Я прошел таможенный досмотр; серебряная птица взмыла в небо; дома как спичечные коробки, поля как шахматная доска — все это известно. Рядом со мной сидела старушка, которую пригласила в Штаты сестра; за время пути в полупустом самолете соседка успела радостно мне сообщить, что больна раком и едет умирать. Я отказывался верить и произносил какие-то сочувственные слова; старушка предъявила медицинскую справку, в которой я прочитал, что у гражданки такой-то обнаружен запущенный рак; врачи подобных справок, как правило, не выдают, но сестра моей спутницы, вероятно не очень состоятельная, согласилась ее принять только при условии, что визит надолго не затянется. Еще соседка продемонстрировала мне рентгеновские снимки, в которых я ничего не понял; была у нее, разумеется, и липовая справка, свидетельствующая об ее отменном здоровье, — без такой справки американское посольство не выдало бы старушке визы. Летя со скоростью шестисот километров в час на роскошном четырехмоторном лайнере и глядя на сияющее от счастья лицо соседки, я думал обо всех этих стариках, ползущих к могиле со своими жалкими привычками и нелепыми планами; я тогда еще не знал, что не она одна, а оба мы уезжаем, чтобы умереть вдали от Польши.
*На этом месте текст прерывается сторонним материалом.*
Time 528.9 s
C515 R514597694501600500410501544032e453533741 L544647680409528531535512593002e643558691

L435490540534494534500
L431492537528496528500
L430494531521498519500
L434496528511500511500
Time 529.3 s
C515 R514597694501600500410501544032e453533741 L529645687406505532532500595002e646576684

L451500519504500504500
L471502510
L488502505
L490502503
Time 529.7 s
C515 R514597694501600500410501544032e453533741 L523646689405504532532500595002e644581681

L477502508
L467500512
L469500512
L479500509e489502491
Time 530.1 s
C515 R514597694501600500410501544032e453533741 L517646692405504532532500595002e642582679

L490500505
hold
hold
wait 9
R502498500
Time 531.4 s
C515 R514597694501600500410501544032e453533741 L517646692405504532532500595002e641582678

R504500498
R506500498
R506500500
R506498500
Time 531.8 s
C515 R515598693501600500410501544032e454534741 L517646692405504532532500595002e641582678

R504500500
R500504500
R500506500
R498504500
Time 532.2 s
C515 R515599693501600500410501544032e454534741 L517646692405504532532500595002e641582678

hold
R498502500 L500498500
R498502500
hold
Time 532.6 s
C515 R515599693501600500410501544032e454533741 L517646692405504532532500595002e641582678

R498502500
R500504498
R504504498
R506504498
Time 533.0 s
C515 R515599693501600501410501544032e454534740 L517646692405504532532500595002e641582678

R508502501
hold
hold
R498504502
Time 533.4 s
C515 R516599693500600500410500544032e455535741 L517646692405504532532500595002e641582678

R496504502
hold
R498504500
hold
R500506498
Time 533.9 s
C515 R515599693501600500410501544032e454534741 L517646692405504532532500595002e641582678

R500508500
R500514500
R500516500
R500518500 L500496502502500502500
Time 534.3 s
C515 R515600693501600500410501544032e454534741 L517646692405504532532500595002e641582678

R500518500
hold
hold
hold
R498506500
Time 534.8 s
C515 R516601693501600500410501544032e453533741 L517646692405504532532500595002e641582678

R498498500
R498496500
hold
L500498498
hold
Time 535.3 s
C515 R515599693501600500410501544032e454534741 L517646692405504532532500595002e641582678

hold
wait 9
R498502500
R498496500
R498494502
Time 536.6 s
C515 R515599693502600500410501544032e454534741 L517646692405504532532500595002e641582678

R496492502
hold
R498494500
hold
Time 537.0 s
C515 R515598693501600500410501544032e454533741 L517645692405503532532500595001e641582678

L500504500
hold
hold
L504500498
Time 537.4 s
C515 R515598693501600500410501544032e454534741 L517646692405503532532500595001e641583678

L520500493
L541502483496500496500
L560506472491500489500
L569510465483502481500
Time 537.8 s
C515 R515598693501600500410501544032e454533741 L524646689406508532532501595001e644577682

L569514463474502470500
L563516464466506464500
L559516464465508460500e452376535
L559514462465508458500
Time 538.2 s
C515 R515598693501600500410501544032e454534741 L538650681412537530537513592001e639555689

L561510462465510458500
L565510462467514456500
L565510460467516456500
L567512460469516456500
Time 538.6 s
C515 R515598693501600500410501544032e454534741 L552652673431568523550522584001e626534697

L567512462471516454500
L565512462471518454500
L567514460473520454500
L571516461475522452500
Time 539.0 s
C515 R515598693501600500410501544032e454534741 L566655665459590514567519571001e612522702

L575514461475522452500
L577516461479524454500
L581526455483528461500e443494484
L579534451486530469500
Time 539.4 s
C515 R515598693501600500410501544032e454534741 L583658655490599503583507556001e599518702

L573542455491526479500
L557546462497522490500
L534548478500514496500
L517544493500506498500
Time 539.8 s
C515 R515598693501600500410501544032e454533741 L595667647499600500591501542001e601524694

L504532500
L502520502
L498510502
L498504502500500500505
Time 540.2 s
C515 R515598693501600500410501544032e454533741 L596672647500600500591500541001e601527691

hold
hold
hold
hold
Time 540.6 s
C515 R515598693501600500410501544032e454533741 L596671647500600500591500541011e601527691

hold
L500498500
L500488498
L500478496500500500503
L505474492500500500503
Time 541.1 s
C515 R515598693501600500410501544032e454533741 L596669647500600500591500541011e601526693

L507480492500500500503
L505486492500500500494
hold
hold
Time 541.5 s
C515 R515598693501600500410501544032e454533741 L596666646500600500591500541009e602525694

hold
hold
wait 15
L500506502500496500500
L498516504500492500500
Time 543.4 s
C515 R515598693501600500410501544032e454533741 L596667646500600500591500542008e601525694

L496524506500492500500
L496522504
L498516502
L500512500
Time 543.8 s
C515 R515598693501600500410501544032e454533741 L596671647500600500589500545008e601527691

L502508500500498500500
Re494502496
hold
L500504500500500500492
Мне было двадцать четыре года, и дома на мне поставили крест, ей — почти семьдесят, и она впервые ехала в страну, о которой знала лишь одну, существенную для нее, вещь: что страна эта лежит за тысячи километров от места, где прошла ее жизнь. У меня было при себе восемь долларов; у нее — рентгеновские снимки, подтверждающие, что она скоро отдаст концы; и так мы развлекали друг друга приятной беседой: она, сияющая, как Белоснежка после седьмого аборта, и я — мрачный и уверенный, что без Польши долго не протяну. Тогда я еще не знал, что мир состоит из двух половин, в одной из которых невозможно жить, а в другой — невозможно выдержать. Сидя рядом со старушкой, я вынул из кармана газету и прочитал на последней странице объявление следующего содержания: «Имеются дверцы для двустворчатого шкафа застекленные, жду предложений». И внезапно понял, что в этих нескольких словах больше правды о прожитой мною жизни, чем во всем, что я написал на сотне-другой страниц; только в этом самолете я уразумел, что король-то голый. С ощущением краха и собственной смехотворности я вступил в новый мир и в новую жизнь; на том и закончу попытку рассказать о погоне за счастьем, которая, как говорят, почти всегда бессмыслена, но которой стоит посвятить жизнь.
Гостиница «Виктория»
В Париже я вел себя как последний идиот. Я страдал от одиночества и почему-то — на фоне сидящих в уличных кафе улыбающихся людей — казался себе ужасно смешным и жалким. Разумеется, мне даже в голову не пришло записаться на какие-нибудь курсы и поучиться французскому хотя бы ради того, чтоб суметь убедиться, что кроме меня в Париже проживают еще несколько идиотов; я ходил в ресторан «Chez Wania», где русские таксисты пили водку «Смирнофф» и, вспоминая о своих пропавших миллионах, всякий раз, подымая рюмку, восклицали: «Это все из-за евреев». Знакомые поляки беспрестанно меня спрашивали: «Вы уже побывали в Лувре?»; в Лувре я не был до сих пор.